Great DepressionUnited States
In the United States, the Great Depression began with the Wall Street Crash of October 1929. The stock market crash marked the beginning of a decade of high unemployment, poverty, low profits, deflation, plunging farm incomes, and lost opportunities for economic growth as well as for personal advancement. Altogether, there was a general loss of confidence in the economic future.
The usual explanations include numerous factors, especially high consumer debt, ill-regulated markets that permitted overoptimistic loans by banks and investors, and the lack of high-growth new industries. These all interacted to create a downward economic spiral of reduced spending, falling confidence and lowered production. Industries that suffered the most included construction, shipping, mining, logging and agriculture (compounded by dust-bowl conditions in the heartland). Also hard hit was the manufacturing of durable goods like automobiles and appliances, whose purchase consumers could postpone. The economy hit bottom in the winter of 1932–1933; then came four years of growth until the recession of 1937–1938 brought back high levels of unemployment.

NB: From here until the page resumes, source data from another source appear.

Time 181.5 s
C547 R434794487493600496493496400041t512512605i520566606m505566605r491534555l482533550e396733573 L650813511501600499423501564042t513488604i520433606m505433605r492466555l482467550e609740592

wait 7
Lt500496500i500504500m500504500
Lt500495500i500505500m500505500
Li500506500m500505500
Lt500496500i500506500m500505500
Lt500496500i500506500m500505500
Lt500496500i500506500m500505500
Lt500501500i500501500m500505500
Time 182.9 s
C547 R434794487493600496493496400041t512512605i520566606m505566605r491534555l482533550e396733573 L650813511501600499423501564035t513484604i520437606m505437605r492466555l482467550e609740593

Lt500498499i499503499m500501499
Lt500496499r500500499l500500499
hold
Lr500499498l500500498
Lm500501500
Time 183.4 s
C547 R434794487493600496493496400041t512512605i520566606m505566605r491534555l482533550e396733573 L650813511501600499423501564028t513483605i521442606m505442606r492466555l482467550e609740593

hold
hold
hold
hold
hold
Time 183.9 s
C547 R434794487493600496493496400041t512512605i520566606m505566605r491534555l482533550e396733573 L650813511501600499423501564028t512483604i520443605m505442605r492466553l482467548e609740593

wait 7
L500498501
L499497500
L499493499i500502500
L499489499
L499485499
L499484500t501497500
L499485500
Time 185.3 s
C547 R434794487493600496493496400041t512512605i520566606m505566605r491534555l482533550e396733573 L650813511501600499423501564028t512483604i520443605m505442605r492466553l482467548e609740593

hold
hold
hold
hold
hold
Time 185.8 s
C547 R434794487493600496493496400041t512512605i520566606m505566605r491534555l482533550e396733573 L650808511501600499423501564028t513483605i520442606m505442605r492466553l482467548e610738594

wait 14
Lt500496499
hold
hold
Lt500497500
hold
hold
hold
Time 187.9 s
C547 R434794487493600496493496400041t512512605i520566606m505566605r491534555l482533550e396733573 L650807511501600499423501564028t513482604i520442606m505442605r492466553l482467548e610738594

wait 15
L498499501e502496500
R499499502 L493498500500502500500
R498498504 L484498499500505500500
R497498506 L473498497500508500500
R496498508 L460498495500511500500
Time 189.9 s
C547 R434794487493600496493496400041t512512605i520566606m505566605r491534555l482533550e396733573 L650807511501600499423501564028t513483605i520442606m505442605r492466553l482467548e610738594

The Depression also resulted in an increase of emigration for the first time in American history. Some immigrants went back to their native countries, and some native U.S. citizens went to Canada, Australia and South Africa. There were mass migrations of people from badly hit areas in the Great Plains (the Okies) and the South to places such as California and the cities of the North (the Great Migration). Racial tensions also increased during this time. By the 1940s, immigration had returned to normal, and emigration declined.